P. Luigi De Giorgi aggiunse: “Buon Fratello. Lodevolissima la sua buona volontà: dopo 10 anni di cuoco in Italia ha saputo imparare i diversi mestieri. È il primo Fratello a Kayango che ha insegnato ai Jur a costruire. E costruisce bene. È un uomo di un solo lavoro per volta”. Queste parole di P. De Giorgi sono molto importanti perché ci dicono che Fr. Filippo Antonio ha saputo mettere in pratica il Piano di Comboni: salvare l’Africa con gli africani”. E, almeno a Kayango, è stato il primo in questo.

Il grande lavoro che la missione affrontò in quel periodo fu la costruzione della nuova chiesa. “Vengono da Mboro alcuni ndogo che squadrano un bel numero di sassi per lo zoccolo della nuova chiesa”, recita il Bollettino dell’Istituto, numero 35. E più avanti: “Si raccolgono circa 600 mucchi di sassi per la nuova chiesa e si scava il fango per circa 160.000 mattoni”. A capo di tutta questa attività c’era il nostro Filippo Antonio che “qualche volta gli scappano i nervi quando vede che i suoi operai preferiscono i commenti seduti all’ombra che lavorare al sole”.

Ma Fr. Filippo Antonio dovette affrontare lavori supplementari e imprevisti: “A mezzogiorno la scuola maschile prende accidentalmente fuoco. Si riesce a salvare solo un tavolo, tutto il resto è ridotto in cenere nello spazio di pochi minuti”. Nel marzo del 1951, con l’aiuto di Fr. Angelo Zanetti viene inaugurato il nuovo mulino meccanico: “Questo meraviglioso congegno ci aiuta a vincere la fame che periodicamente viene a visitare la nostra zona”. “Il 4 giugno un fulmine cade sulla casa delle suore e squarcia un pilastro della veranda. Grazie a Dio nessuna disgrazia e ulteriore lavoro per Fr. Filippo Antonio”. “Un leone azzanna una nostra capra, ma è costretto a lasciarla. Il Fratello dall’alto di una pianta cerca di farsi onore, ma tutto finisce in molte cose da raccontare”.

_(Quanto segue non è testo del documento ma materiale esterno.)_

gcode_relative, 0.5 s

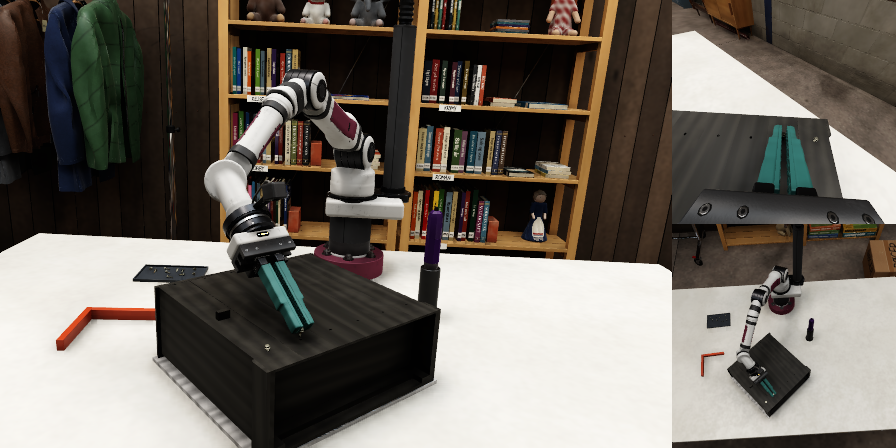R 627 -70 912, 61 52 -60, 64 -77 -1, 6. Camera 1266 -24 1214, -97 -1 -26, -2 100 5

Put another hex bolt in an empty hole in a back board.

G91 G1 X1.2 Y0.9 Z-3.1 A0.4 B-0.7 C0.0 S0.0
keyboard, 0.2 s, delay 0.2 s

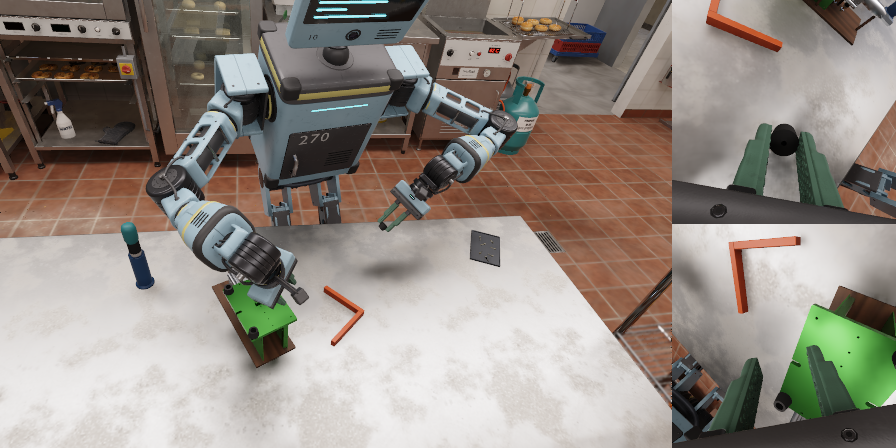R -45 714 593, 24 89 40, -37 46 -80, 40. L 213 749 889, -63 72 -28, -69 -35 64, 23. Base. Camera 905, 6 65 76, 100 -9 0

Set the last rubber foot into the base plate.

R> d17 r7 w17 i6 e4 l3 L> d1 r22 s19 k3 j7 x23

Intanto viene costruita la segheria azionata da un motore. “Mr. Cox, incaricato dell’Educazione della provincia, viene per decidere sui nuovi fabbricati scolastici, e specialmente circa il nuovo erigendo magazzino”… “Ormai che si era alla bella profondità di 31 metri e l’acqua vicina, il pozzo cominciò a franare e, a vero malincuore, si deve abbandonare l’impresa. È ormai il secondo che ottiene gli stessi risultati”… “Tutta la scolaresca va alle rive del fiume Kpango. Settimana di grande svago e divertimento. P. Graziano Panza e Fr. Filippo Antonio si fanno più che onore anche nella caccia, con tutte quelle bocche da sfamare”… “Un’impudente leonessa che faceva la spavalda, comparve vicino alla stalla, ma i fucili di Zanetti e di Luisi la atterrano. Ora si dovrà stabilire chi fu il vero uccisore del felino”… “Da Kangi giunge la notizia che la cappella ha preso fuoco ed è stata completamente distrutta. Altro lavoro per Fr. Filippo Antonio che pensa già ai 35.000 mattoni da preparare per quella nuova”.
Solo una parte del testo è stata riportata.